Book The First Amendment

Download or read book The First Amendment written by William Cohen and published by . This book was released on 2003 with total page 648 pages. Available in PDF, EPUB and Kindle. Book excerpt: This law school casebook examines the contours of the freedoms of expression and religion under the United States Constitution.
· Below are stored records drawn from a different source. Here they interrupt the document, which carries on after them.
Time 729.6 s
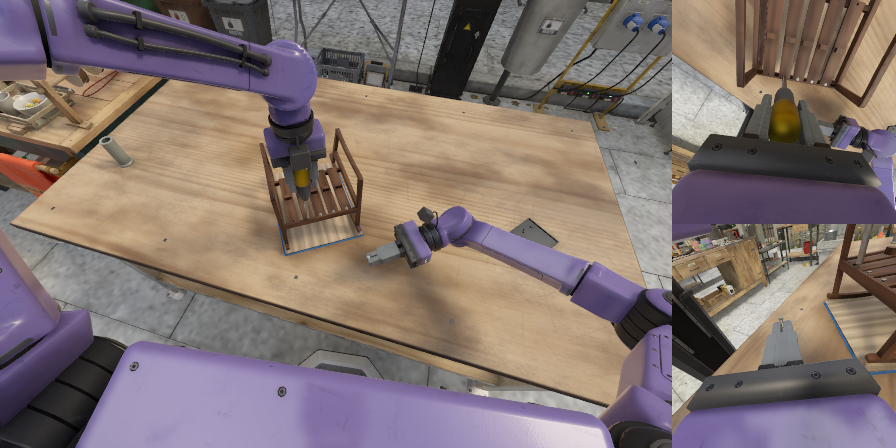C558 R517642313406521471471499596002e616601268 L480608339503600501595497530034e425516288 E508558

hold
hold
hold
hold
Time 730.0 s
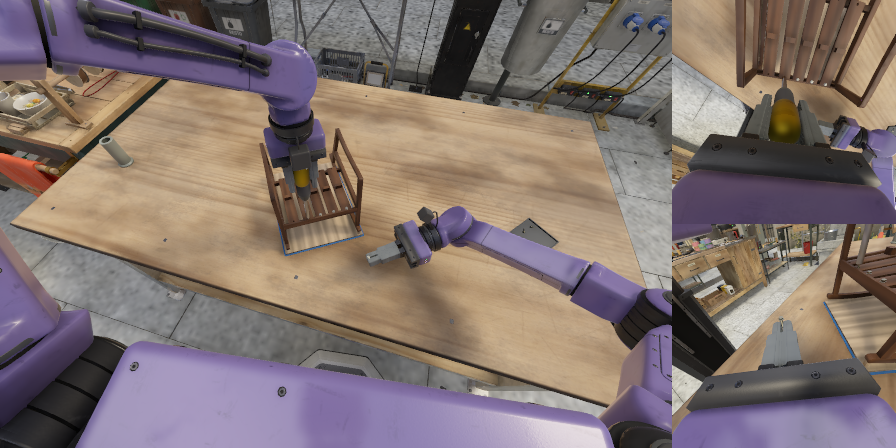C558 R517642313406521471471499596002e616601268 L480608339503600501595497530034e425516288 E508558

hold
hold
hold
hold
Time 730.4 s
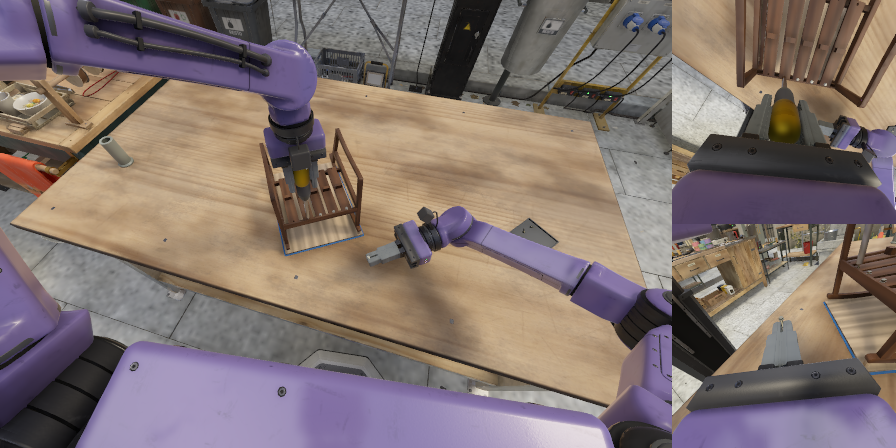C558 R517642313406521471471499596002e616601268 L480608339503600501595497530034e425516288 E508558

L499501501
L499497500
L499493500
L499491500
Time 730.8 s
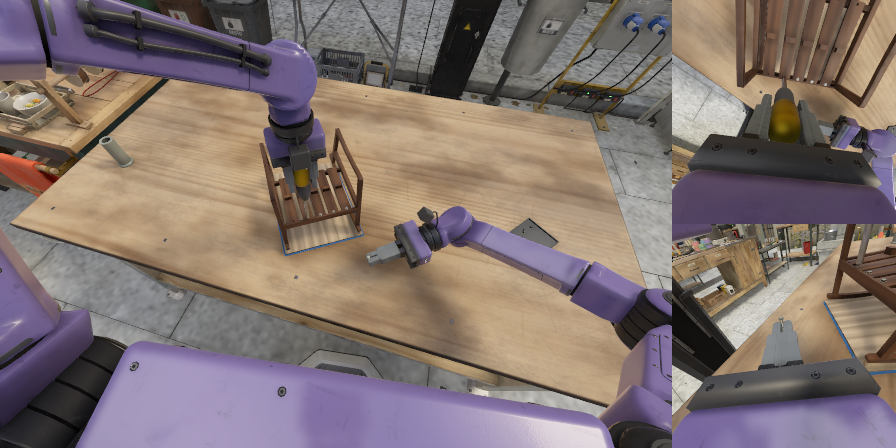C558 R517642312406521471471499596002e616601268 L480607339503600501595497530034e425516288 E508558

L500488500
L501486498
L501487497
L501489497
It features original notes, questions, and expertly edited cases to help stimulate class discussion.

Book HATE

    Book Details:
  • Author : Nadine Strossen
  • Publisher : Oxford University Press
  • Release : 2018-04-02
  • ISBN : 019085913X
  • Pages : 233 pages

Download or read book HATE written by Nadine Strossen and published by Oxford University Press. This book was released on 2018-04-02 with total page 233 pages. Available in PDF, EPUB and Kindle. Book excerpt: The updated paperback edition of HATE dispels misunderstandings plaguing our perennial debates about "hate speech vs. free speech," showing that the First Amendment approach promotes free speech and democracy, equality, and societal harmony. As "hate speech" has no generally accepted definition, we hear many incorrect assumptions that it is either absolutely unprotected or absolutely protected from censorship. Rather, U.S. law allows government to punish hateful or discriminatory speech in specific contexts when it directly causes imminent serious harm. Yet, government may not punish such speech solely because its message is disfavored, disturbing, or vaguely feared to possibly contribute to some future harm. "Hate speech" censorship proponents stress the potential harms such speech might further: discrimination, violence, and psychic injuries. However, there has been little analysis of whether censorship effectively counters the feared injuries. Citing evidence from many countries, this book shows that "hate speech" are at best ineffective and at worst counterproductive. Therefore, prominent social justice advocates worldwide maintain that the best way to resist hate and promote equality is not censorship, but rather, vigorous "counterspeech" and activism.

Book The Fight to Vote

    Book Details:
  • Author : Michael Waldman
  • Publisher : Simon and Schuster
  • Release : 2022-01-18
  • ISBN : 1982198931
  • Pages : 448 pages

Download or read book The Fight to Vote written by Michael Waldman and published by Simon and Schuster. This book was released on 2022-01-18 with total page 448 pages. Available in PDF, EPUB and Kindle. Book excerpt: On cover, the word "right" has an x drawn over the letter "r" with the letter "f" above it.